21  cosine

In the spirit of this website, beautiful things happen when we imagine data in high dimensional spaces. Let’s do that for the correlation between two vectors.

\rho(x,y) = \frac{1}{N} \sum_{i=1}^N \left(\frac{x_i - \bar{x}}{\sigma_x}\right)\left(\frac{y_i - \bar{y}}{\sigma_y}\right) \tag{1}

As we saw before, it is particularly useful to rewrite this formula in terms of z-scored variables:

\rho(x,y) = \frac{1}{N} \sum_{i=1}^N z_{x_i} z_{y_i} \tag{2}

where z_{x_i} = \frac{x_i - \bar{x}}{\sigma_x} and z_{y_i} = \frac{y_i - \bar{y}}{\sigma_y}.

Now let’s see the formula for the dot product of two vectors z_x and z_y:

z_x \cdot z_y = \sum_{i=1}^N z_{x_i} z_{y_i} = \frac{1}{N} \sum_{i=1}^N z_{x_i} z_{y_i} \cdot N = \rho(x,y) \cdot N \tag{3}

There is another formula for the dot product that involves the angle \theta between the two vectors:

z_x \cdot z_y = \lVert z_x \rVert \, \lVert z_y \rVert \cos(\theta) \tag{4}

where ||z_x|| and ||z_y|| are the magnitudes (or lengths) of the vectors z_x and z_y.

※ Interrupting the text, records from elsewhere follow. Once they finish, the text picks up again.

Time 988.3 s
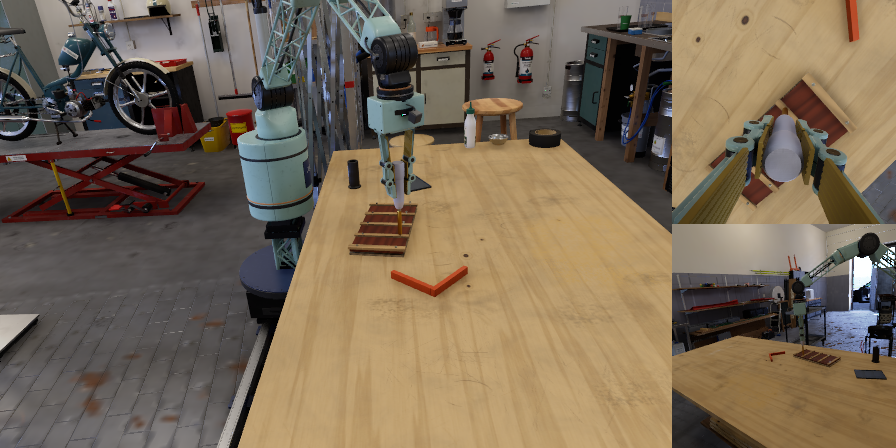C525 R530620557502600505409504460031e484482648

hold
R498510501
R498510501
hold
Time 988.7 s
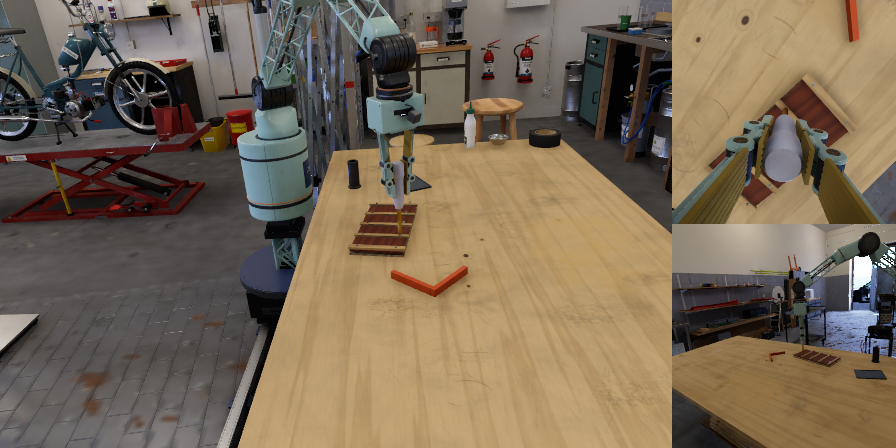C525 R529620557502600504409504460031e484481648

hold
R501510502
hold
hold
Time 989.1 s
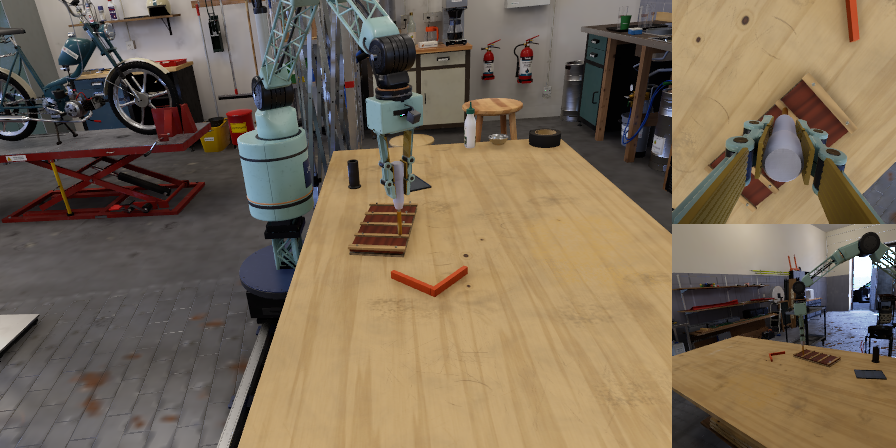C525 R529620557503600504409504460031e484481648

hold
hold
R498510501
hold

The magnitude squared of a z-scored vector is:

\begin{align*} \lVert z_x \rVert ^2 &= \sum_{i=1}^N z_{x_i}^2 \\ &= \sum_{i=1}^N \left(\frac{x_i - \bar{x}}{\sigma_x}\right)^2 \\ &= \frac{1}{\sigma_x^2} \sum_{i=1}^N (x_i - \bar{x})^2 \\ &= \frac{1}{\sigma_x^2} \left( \frac{1}{N} \sum_{i=1}^N (x_i - \bar{x})^2 \right) N \\ & = N\frac{\sigma_x^2}{\sigma_x^2} \\ &= N \tag{5} \end{align*}

Of course, the same goes for z_y, so we have \lVert z_x \rVert = \lVert z_y \rVert = \sqrt{N}. Substituting this into Eq. (4) gives:

z_x \cdot z_y = \sqrt{N} \cdot \sqrt{N} \cdot \cos(\theta) = N \cos(\theta) \tag{6}

Finally, we equate Eqs. (3) and (6):

\rho(x,y) = \cos(\theta) \tag{7}

The correlation between two variables is equal to the cosine of the angle between their corresponding z-scored vectors, in a high-dimensional space.

• \theta=0, the vectors point in the same direction, \cos(\theta) = 1, indicating a perfect positive correlation.
• \theta=\pi/2, the vectors are orthogonal, \cos(\theta) = 0, indicating no correlation.
• \theta=\pi, the vectors point in opposite directions, \cos(\theta) = -1, indicating a perfect negative correlation.

21.1 cosine similarity

The cosine similarity is a measure of similarity between two non-zero vectors. It is defined as:

\text{cosine\_similarity}(x,y) = \frac{x \cdot y}{\lVert x \rVert \, \lVert y \rVert} \tag{8}

This measure is common in text analysis, where a non-zero element of a vector represents the presence of a word in a document, and the value of the element represents the frequency of that word. The cosine similarity measures the cosine of the angle between two vectors, which indicates how similar the two vectors are in terms of their direction, regardless of their magnitude. If we were to z-score the vectors, the absence of a word would be represented by a negative value (below average), which is not useful in this context.

When the vectors are z-scored, the cosine similarity is identical to the Pearson correlation coefficient.

• cosine similarity: works on any non-zero vectors, does not require z-scoring. There is no need to alter the reference point.
• Pearson correlation: works on z-scored vectors, requires centering and scaling. The reference point is the mean of each variable. Useful when comparing variables with different units or scales.